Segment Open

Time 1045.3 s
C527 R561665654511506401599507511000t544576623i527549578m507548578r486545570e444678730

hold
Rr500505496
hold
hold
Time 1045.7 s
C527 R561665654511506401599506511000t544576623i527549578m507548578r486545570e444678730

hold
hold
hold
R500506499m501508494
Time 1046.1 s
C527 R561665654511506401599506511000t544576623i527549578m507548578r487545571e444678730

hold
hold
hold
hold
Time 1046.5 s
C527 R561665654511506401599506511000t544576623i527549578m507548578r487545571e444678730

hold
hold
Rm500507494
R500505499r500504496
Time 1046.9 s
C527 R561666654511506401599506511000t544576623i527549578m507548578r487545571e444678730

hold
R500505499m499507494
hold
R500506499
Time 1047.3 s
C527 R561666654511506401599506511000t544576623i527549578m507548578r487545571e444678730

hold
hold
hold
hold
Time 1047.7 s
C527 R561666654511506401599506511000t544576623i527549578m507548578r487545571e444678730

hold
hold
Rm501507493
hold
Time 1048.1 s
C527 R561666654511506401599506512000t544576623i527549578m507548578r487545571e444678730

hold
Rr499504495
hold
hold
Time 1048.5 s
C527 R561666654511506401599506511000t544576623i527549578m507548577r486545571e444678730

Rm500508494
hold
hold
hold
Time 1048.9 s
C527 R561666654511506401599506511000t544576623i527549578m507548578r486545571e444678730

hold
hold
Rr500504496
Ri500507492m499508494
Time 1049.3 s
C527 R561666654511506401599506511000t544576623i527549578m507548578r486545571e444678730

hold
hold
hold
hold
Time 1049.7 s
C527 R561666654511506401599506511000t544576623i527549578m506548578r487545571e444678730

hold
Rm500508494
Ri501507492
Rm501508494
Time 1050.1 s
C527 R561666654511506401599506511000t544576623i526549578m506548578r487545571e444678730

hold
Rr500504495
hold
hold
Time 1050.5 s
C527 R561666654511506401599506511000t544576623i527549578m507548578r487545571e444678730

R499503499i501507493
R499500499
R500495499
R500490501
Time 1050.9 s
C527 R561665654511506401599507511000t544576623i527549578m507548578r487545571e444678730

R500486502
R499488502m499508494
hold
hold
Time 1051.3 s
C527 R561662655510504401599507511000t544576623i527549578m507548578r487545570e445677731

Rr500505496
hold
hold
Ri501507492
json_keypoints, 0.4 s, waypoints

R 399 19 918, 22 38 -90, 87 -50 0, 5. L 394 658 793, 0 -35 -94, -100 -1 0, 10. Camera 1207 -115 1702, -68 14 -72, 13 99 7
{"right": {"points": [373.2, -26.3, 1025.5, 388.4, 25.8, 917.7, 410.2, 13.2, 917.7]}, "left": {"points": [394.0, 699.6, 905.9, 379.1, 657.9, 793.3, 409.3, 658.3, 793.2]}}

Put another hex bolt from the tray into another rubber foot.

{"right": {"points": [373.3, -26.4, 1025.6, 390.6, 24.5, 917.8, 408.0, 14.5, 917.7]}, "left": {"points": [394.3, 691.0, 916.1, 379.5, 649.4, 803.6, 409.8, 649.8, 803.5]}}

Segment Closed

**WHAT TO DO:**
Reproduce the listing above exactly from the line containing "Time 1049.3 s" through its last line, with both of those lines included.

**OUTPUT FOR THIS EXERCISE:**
Time 1049.3 s
C527 R561666654511506401599506511000t544576623i527549578m507548578r486545571e444678730

hold
hold
hold
hold
Time 1049.7 s
C527 R561666654511506401599506511000t544576623i527549578m506548578r487545571e444678730

hold
Rm500508494
Ri501507492
Rm501508494
Time 1050.1 s
C527 R561666654511506401599506511000t544576623i526549578m506548578r487545571e444678730

hold
Rr500504495
hold
hold
Time 1050.5 s
C527 R561666654511506401599506511000t544576623i527549578m507548578r487545571e444678730

R499503499i501507493
R499500499
R500495499
R500490501
Time 1050.9 s
C527 R561665654511506401599507511000t544576623i527549578m507548578r487545571e444678730

R500486502
R499488502m499508494
hold
hold
Time 1051.3 s
C527 R561662655510504401599507511000t544576623i527549578m507548578r487545570e445677731

Rr500505496
hold
hold
Ri501507492
json_keypoints, 0.4 s, waypoints

R 399 19 918, 22 38 -90, 87 -50 0, 5. L 394 658 793, 0 -35 -94, -100 -1 0, 10. Camera 1207 -115 1702, -68 14 -72, 13 99 7
{"right": {"points": [373.2, -26.3, 1025.5, 388.4, 25.8, 917.7, 410.2, 13.2, 917.7]}, "left": {"points": [394.0, 699.6, 905.9, 379.1, 657.9, 793.3, 409.3, 658.3, 793.2]}}

Put another hex bolt from the tray into another rubber foot.

{"right": {"points": [373.3, -26.4, 1025.6, 390.6, 24.5, 917.8, 408.0, 14.5, 917.7]}, "left": {"points": [394.3, 691.0, 916.1, 379.5, 649.4, 803.6, 409.8, 649.8, 803.5]}}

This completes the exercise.